Only cones that actually intersect the imaging plane appear in this dataset.

Event survival table

To make the pipeline’s decisions transparent, a small “survival table” is stored:

  • /lm/event_survival : [N_events, 3] int32

Columns:

  1. event_index — row index into the /lm event/hit datasets.
  2. first_cone_index — index into /cones/* for the first cone built from this event, or -1 if the event never produced a cone.
  3. first_imaged_cone_index — cone index for the first cone that both was built and intersected the plane (i.e. appeared in /lm/cone_pixel_indices), or -1 if none of that event’s cones hit the plane.

Together, the mapping looks like:

hit (lm/hit_*)   ← event_index ← event_survival[:, 0]
                               ↘ first_cone_index      → cones/*
                                ↘ first_imaged_cone_index → cone_pixel_indices

If you need more detailed correlations (e.g. many cones per event), you can walk:

  1. /cones/event_index to find all cones belonging to an event;
  2. /lm/cone_pixel_indices to find all pixels touched by each cone.

Adapter-specific extras

Adapters are allowed to attach additional, source-specific information under /meta and elsewhere, as long as the core layout described above remains stable.

At the moment there are two main adapter families with extra payloads:


PHITS adapter (phits_usrdef)

The PHITS adapter may populate ragged list-mode datasets under /lm/hits and /lm/events as a more PHITS-like representation of the input, mainly for debugging and cross-checks:

  • /lm/hits

    • event_ptr : CSR-style pointer array (length = N_events + 1)
    • x_cm, y_cm, z_cm, t_ns, Edep_MeV, reg : flat per-hit arrays
  • /lm/events

    • event_type : 0 = unknown, 1 = n, 2 = g, 3 = mixed
    • iomp, batch, history, no, name : PHITS event bookkeeping

These datasets are optional and may be omitted when the PHITS adapter is not used.


NOVO DDAQ ROOT adapter (root_novo_ddaq)

When the NOVO DDAQ ROOT adapter is used, additional run-level metadata from the ROOT meta TTree are persisted under:

  • /meta/root_novo_ddaq : group

Run-level scalar fields are stored as group attributes, mirroring the ROOT metadata where available:

  • InputFileName
  • OutputFileName
  • CDFFileName
  • PSDCutsFileName
  • SampleRate
  • NumDet
  • NumThreads
  • WriteHistograms
  • MergeMode
  • CardOffsetChannel
  • UsePositionVeto

In addition, a normalized integer run identifier is exposed as:

  • run_number (attribute on /meta/root_novo_ddaq)

This is intended to capture the “run number” used in NOVO data taking (e.g. ..._000041.rootrun_number = 41).
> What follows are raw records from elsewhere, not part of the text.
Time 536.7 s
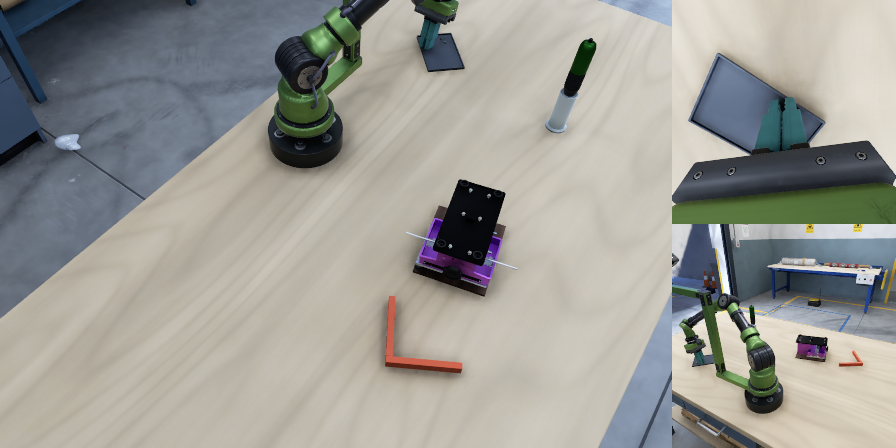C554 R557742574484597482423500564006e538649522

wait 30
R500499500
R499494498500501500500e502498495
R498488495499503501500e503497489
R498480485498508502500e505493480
When the adapter cannot infer a run number, it may omit this attribute or use a sentinel value.

Per-detector geometric and timing metadata from the ROOT file are collected into a small table under:

  • /meta/root_novo_ddaq/detectors : group

with the following datasets (length = NumDet):

  • det_id : [NumDet] int32
  • pos : [NumDet, 3] float32 – detector position (PosX, PosY, PosZ) in mm
  • dim : [NumDet, 3] float32 – detector dimensions (DimX, DimY, DimZ) in mm
  • rot_deg : [NumDet, 3] float32 – detector rotations (RotX, RotY, RotZ) in degrees
  • local_time_offset : [NumDet] float32 – local timing offset in ns
  • global_time_offset: [NumDet] float32 – global timing offset in ns
  • pos_cal_file : [NumDet] string – per-detector position calibration filenames
  • energy_cal_file : [NumDet] string – per-detector energy calibration filenames
  • is_start_det : [NumDet] int8 – 1 if marked as a start detector, else 0
  • is_laser_det : [NumDet] int8 – 1 if marked as a laser detector, else 0

Each numeric dataset carries a units attribute ("mm", "deg", "ns") to make downstream interpretation explicit.
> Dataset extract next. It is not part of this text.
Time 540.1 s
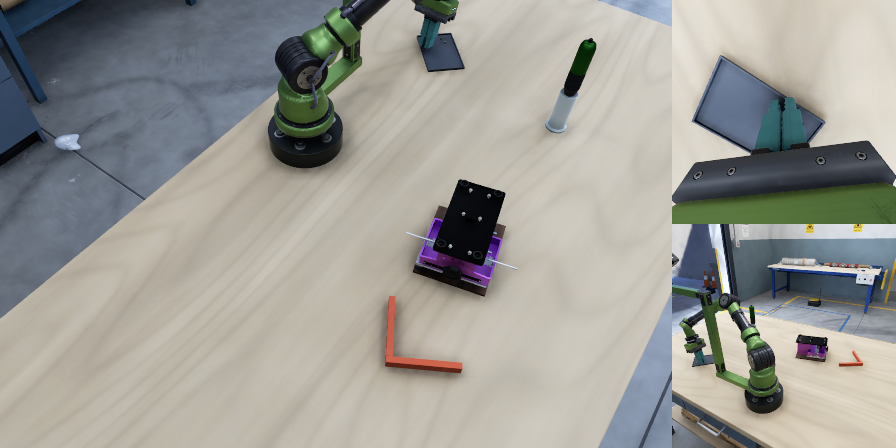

The /meta/root_novo_ddaq layout is intended to be forward compatible: new attributes or datasets may be added in future versions, but existing ones should not be removed or change meaning.
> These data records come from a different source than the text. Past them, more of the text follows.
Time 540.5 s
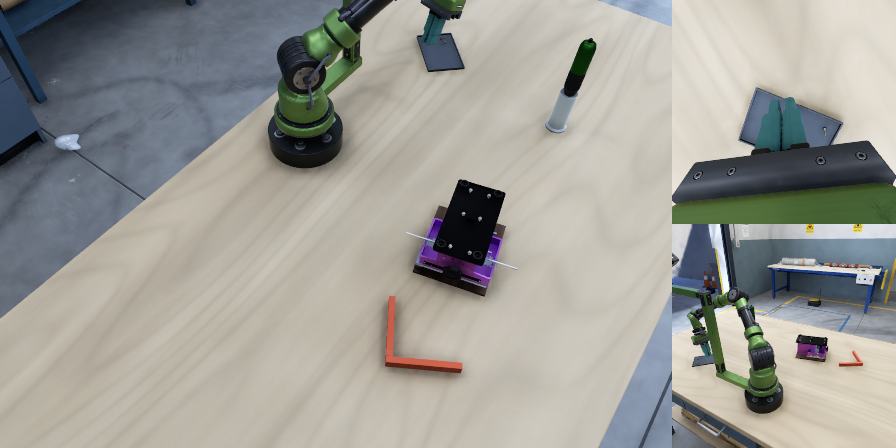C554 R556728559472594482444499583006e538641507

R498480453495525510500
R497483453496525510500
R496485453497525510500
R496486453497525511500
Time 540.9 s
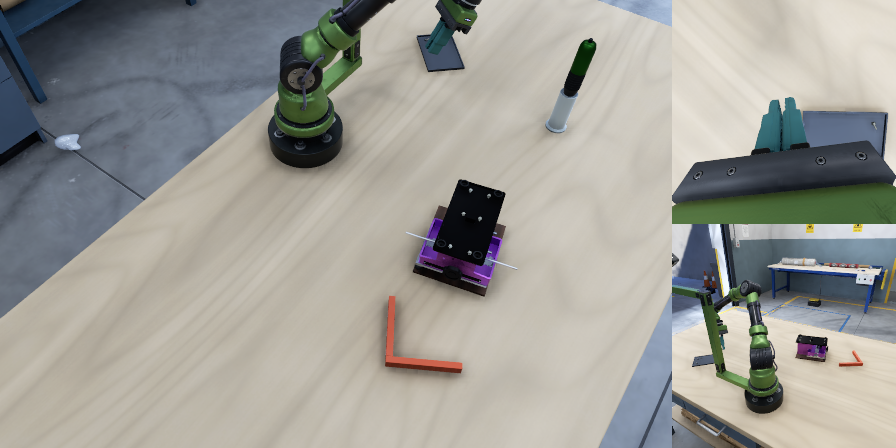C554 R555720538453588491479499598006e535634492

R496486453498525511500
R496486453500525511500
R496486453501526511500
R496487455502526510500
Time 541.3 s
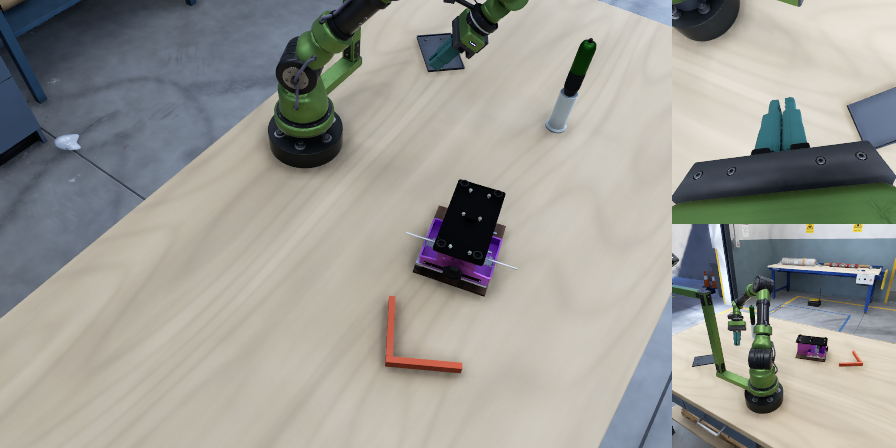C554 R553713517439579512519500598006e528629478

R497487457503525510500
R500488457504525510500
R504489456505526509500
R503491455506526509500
Versioning and compatibility

The root attribute format_version records the HDF5 schema version. Minor additions (e.g. new counters or label arrays) are made in a way that keeps existing code working; new consumers should always check for dataset existence before assuming it is present.

If you are scripting against the file format, consider:

  • gating on format_version,
  • using the label arrays (*_labels) rather than hard-coding integer codes, and
  • relying on /meta/config_toml to reproduce or document the run settings.